Das Dokument geht weder auf die tieferen Beweggründe der Täter, noch auf den Ausgang der Entführungen ein. In beiden Fällen sollten in Haft sitzende Gesinnungsgenossen der Terroristen freigepresst werden. Beide Entführungen scheiterten. Bei der Schleyer-Entführung starb Hanns Martin Schleyer, die RAF-Mitglieder blieben in Haft und begingen in der Folge Selbstmord in der Haftanstalt Stuttgart-Stammheim. Auch Aldo Moro wurde, als es nicht zur Freilassung der Terroristen kam, erschossen und wie Hanns Martin Schleyer im Kofferraum eines Fahrzeugs aufgefunden.
[Auf diesem Blatt sind Tatortskizzen zu den Entführungen von Aldo Moro und Hans-Martin Schleyer zu sehen]
Tatort-Skizzen
Moro-Entführung
[Bei der ersten Tatort-Skizze handelt es sich um einen Beitrag aus der Tageszeitung "Die Welt". Die Skizze zeigt eine Straßenkreuzung in Rom und in einem kleineren Ausschnitt, im linken oberen Bildrand, den Teil des Stadtplans von Rom, in dem sich das Attentat ereignete. Es handelt sich um die Kreuzung der Straßen Via Stresa und Via Fani.
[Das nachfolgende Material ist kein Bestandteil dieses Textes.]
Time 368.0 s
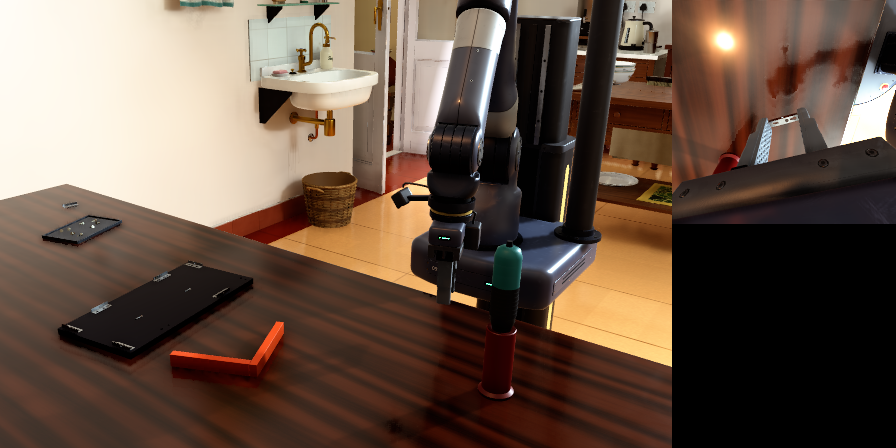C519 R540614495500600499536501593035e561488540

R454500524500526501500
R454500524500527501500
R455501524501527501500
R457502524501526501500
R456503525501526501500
Auf der Via Stresa sind an der Kreuzung zwei Fußgängerübergänge markiert. Auf der Via Fani sind auf der Skizze fünf Autos eingezeichnet. Drei der Autos stehen hintereinander, die anderen beiden Autos stehen rechts und links neben dem, in der Dreierreihe mittig platzierten Auto. Die Autos sind mit Pfeilen versehen, eine liegende Person ist rechts neben dem hintersten Auto der Dreierreihe eingezeichnet.
Zusätzlich zu den Pfeilen wurden die Autos, durch das MfS mit handschriftlichen Zahlen versehen. Aus der angefügten Legende kann man entnehmen, dass es sich bei dem ersten Auto der Dreierreihe um das "Blockierungsfahrzeug der Täter mit gefälschtem CD-Kennzeichen" handelt. Das zweite Auto befindet sich direkt dahinter und ist in der Legende mit dem Hinweis "Kfz. der Persönlichkeit" versehen.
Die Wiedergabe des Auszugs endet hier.